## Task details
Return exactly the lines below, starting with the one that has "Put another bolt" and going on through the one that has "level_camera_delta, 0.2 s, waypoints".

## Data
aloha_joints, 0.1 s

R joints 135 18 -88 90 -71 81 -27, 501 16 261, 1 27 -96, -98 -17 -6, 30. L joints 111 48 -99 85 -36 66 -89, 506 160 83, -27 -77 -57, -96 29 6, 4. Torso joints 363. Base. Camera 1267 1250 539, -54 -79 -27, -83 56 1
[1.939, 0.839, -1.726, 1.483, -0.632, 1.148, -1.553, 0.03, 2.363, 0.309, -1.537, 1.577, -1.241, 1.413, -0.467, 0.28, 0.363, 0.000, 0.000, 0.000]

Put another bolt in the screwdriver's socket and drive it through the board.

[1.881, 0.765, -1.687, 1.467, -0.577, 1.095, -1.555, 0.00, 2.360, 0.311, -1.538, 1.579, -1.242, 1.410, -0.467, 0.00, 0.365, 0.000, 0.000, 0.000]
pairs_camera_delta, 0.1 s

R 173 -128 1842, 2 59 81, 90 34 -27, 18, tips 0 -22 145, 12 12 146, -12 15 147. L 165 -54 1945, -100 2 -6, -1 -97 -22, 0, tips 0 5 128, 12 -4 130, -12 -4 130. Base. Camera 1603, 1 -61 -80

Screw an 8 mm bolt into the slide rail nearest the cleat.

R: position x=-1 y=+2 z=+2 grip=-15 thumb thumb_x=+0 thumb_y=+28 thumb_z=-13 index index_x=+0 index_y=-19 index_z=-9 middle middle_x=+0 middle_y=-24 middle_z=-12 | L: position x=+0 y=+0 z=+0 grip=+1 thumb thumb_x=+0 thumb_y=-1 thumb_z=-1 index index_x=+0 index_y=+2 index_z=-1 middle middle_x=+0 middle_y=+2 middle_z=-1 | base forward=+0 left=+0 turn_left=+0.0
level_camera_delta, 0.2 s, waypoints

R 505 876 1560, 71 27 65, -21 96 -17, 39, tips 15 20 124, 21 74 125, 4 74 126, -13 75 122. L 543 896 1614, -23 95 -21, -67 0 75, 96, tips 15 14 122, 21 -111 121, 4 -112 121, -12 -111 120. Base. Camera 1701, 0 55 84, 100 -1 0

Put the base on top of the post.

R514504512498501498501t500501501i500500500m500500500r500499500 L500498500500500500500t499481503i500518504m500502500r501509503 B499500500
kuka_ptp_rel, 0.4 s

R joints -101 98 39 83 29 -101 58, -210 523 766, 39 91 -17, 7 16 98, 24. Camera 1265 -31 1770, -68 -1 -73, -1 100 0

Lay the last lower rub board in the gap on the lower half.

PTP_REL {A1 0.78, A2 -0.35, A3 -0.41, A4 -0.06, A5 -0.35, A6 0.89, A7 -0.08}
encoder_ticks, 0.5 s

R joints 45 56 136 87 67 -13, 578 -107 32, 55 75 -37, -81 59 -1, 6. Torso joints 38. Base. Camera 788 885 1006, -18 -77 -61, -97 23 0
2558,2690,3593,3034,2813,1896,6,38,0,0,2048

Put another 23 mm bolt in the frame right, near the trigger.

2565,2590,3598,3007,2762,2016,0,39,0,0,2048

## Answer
Put another bolt in the screwdriver's socket and drive it through the board.

[1.881, 0.765, -1.687, 1.467, -0.577, 1.095, -1.555, 0.00, 2.360, 0.311, -1.538, 1.579, -1.242, 1.410, -0.467, 0.00, 0.365, 0.000, 0.000, 0.000]
pairs_camera_delta, 0.1 s

R 173 -128 1842, 2 59 81, 90 34 -27, 18, tips 0 -22 145, 12 12 146, -12 15 147. L 165 -54 1945, -100 2 -6, -1 -97 -22, 0, tips 0 5 128, 12 -4 130, -12 -4 130. Base. Camera 1603, 1 -61 -80

Screw an 8 mm bolt into the slide rail nearest the cleat.

R: position x=-1 y=+2 z=+2 grip=-15 thumb thumb_x=+0 thumb_y=+28 thumb_z=-13 index index_x=+0 index_y=-19 index_z=-9 middle middle_x=+0 middle_y=-24 middle_z=-12 | L: position x=+0 y=+0 z=+0 grip=+1 thumb thumb_x=+0 thumb_y=-1 thumb_z=-1 index index_x=+0 index_y=+2 index_z=-1 middle middle_x=+0 middle_y=+2 middle_z=-1 | base forward=+0 left=+0 turn_left=+0.0
level_camera_delta, 0.2 s, waypoints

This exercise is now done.